At the other end of the spectrum, Universal Corp., a global tobacco producer headquartered in Richmond, has a pay ratio of 2,502, and the median employee pay is $1,826 annually. But those types of disparities are to be expected, says Pontrelli, because Universal’s workforce is largely made up of seasonal part-time laborers, many working in developing countries.
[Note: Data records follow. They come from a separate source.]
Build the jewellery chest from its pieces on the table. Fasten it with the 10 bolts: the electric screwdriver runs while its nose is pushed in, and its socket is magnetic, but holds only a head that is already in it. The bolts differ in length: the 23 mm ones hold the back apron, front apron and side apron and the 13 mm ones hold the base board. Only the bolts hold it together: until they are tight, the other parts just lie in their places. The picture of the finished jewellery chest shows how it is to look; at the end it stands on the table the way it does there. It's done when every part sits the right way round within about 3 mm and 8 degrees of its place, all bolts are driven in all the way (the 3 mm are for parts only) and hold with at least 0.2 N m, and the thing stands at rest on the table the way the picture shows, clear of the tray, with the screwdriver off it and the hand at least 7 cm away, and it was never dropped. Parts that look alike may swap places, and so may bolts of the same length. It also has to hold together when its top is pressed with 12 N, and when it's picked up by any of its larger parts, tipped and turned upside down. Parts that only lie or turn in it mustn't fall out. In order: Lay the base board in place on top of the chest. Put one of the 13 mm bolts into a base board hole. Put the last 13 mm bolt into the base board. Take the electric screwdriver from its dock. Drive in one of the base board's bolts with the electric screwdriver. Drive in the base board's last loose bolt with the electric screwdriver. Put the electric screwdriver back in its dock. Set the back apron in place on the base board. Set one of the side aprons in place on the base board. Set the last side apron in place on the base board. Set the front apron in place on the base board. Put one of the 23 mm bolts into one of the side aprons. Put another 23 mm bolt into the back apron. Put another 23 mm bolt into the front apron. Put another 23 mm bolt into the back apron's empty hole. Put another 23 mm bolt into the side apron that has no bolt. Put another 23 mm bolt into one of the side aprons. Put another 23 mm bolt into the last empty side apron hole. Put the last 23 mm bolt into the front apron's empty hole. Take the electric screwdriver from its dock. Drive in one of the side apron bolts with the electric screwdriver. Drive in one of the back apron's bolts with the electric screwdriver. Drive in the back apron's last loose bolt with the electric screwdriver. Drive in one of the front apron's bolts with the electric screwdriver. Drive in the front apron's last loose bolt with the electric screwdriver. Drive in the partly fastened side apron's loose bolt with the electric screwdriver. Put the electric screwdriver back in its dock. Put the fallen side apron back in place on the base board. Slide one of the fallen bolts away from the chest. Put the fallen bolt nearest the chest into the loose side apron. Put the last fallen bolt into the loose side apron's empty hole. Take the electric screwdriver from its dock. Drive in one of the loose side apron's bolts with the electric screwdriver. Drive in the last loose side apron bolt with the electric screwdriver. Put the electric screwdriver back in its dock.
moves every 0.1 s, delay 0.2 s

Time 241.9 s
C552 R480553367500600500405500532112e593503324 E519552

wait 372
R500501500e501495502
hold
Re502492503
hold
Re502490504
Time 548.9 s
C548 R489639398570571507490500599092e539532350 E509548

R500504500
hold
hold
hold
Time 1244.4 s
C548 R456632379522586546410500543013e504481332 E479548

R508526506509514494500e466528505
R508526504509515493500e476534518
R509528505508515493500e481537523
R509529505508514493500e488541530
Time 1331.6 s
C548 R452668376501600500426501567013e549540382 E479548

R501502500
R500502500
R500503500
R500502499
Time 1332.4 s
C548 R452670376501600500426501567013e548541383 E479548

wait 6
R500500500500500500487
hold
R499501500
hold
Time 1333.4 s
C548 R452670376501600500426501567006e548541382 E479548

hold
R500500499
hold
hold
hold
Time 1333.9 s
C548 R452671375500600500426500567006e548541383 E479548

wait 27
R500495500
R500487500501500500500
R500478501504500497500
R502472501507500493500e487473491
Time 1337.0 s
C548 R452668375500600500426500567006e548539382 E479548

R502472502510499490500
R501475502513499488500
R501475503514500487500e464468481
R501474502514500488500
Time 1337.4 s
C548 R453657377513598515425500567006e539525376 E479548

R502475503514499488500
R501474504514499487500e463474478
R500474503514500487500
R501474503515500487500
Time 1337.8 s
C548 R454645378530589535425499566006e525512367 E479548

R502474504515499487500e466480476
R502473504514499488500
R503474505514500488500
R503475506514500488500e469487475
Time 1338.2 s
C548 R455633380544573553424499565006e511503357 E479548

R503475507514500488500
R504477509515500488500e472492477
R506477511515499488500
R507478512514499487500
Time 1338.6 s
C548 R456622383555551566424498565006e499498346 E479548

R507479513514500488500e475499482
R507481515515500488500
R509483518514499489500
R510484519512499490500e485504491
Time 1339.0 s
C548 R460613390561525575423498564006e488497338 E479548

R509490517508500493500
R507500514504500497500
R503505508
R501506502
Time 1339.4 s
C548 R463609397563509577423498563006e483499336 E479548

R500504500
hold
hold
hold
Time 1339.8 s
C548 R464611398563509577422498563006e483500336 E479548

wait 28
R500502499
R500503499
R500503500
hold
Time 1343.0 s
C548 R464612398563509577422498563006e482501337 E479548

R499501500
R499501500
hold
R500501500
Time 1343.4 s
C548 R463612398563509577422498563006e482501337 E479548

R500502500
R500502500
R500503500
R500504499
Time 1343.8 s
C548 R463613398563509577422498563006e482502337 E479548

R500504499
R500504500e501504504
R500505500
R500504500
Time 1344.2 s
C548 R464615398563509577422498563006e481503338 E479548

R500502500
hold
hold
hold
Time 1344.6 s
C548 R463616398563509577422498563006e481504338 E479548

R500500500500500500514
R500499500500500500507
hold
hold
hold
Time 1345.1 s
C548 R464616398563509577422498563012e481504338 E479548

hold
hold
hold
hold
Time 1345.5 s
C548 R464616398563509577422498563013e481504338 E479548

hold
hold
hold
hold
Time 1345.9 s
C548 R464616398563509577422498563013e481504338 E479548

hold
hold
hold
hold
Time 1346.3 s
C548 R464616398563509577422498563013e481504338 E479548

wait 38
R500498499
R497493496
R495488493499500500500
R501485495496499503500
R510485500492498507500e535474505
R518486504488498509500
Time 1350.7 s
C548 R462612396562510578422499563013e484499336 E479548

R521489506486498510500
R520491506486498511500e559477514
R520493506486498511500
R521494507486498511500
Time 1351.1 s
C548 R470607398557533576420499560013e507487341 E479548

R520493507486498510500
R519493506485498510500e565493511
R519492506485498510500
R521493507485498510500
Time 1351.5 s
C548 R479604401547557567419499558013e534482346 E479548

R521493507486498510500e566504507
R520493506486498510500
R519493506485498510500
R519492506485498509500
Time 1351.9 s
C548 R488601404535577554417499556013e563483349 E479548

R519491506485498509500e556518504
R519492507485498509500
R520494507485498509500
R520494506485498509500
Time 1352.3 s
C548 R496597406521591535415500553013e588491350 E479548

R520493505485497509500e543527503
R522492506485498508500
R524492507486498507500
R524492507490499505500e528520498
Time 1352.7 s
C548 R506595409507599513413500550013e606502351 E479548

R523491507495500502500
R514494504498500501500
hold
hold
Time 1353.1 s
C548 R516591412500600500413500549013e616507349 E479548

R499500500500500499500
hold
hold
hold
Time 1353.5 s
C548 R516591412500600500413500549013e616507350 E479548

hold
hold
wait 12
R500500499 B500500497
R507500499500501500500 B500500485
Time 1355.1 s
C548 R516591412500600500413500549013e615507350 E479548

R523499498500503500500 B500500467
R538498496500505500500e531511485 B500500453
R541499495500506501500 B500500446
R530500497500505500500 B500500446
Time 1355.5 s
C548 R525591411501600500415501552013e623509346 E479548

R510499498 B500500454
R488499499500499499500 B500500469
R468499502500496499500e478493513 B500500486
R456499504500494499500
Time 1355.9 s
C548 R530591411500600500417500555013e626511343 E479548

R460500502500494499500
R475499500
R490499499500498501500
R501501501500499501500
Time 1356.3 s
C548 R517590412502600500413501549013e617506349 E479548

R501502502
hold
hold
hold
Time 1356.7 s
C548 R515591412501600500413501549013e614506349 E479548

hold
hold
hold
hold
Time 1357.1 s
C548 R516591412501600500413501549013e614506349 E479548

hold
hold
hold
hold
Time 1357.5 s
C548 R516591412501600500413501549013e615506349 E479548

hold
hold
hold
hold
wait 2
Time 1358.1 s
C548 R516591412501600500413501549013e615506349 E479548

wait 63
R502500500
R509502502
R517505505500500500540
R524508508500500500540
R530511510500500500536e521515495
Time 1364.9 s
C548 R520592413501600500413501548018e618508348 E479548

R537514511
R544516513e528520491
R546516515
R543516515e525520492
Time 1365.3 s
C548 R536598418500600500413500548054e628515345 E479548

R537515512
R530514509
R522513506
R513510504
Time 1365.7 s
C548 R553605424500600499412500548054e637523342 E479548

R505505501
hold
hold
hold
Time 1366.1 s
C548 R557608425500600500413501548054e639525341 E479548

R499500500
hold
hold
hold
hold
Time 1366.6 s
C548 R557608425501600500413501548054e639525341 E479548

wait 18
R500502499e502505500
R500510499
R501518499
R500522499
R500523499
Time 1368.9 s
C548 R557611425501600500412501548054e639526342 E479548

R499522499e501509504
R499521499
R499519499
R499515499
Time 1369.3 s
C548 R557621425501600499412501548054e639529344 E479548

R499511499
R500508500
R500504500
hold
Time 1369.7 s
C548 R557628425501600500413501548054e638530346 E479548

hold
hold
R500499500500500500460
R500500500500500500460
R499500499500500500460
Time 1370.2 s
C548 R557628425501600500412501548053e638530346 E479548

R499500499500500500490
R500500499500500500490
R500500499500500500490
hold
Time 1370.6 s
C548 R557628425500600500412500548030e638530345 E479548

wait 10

Verisign and other tech firms, on the other hand, are staffed by highly educated full-time workers. 

“Pay ratio will vary a lot by industry,” Pontrelli says. “You typically have very low pay ratios in the tech sector with highly compensated full-time employees versus a business like Walmart, with mostly part-time workers.”

Average median annual pay for employees at Virginia’s 49 largest public companies this year increased as well, from $74,382 in 2019 to $79,125 in 2020, a 6.38% increase, according to figures from Equilar.

That could be a trend that changes in the coming year, Arthur says, as employees have increased leverage. Labor shortages, along with pandemic-related work expectations, have placed increased pressure on employers to boost wages.

“Wages have been relatively flat for a long time, and now it’s beginning to change,” Arthur says.

Capital-intensive industries, like manufacturing, are in the best position to boost wages in the coming year, he says.

But even if employees see an upward trend in take-home pay in 2021, they’ll still be keeping an eye on how the top boss’s pay raise compares to theirs.

“CEO pay gets headlines, and people pay attention to that,” Arthur says. “It’s public information, and so employees will react to what they see and what they hear.”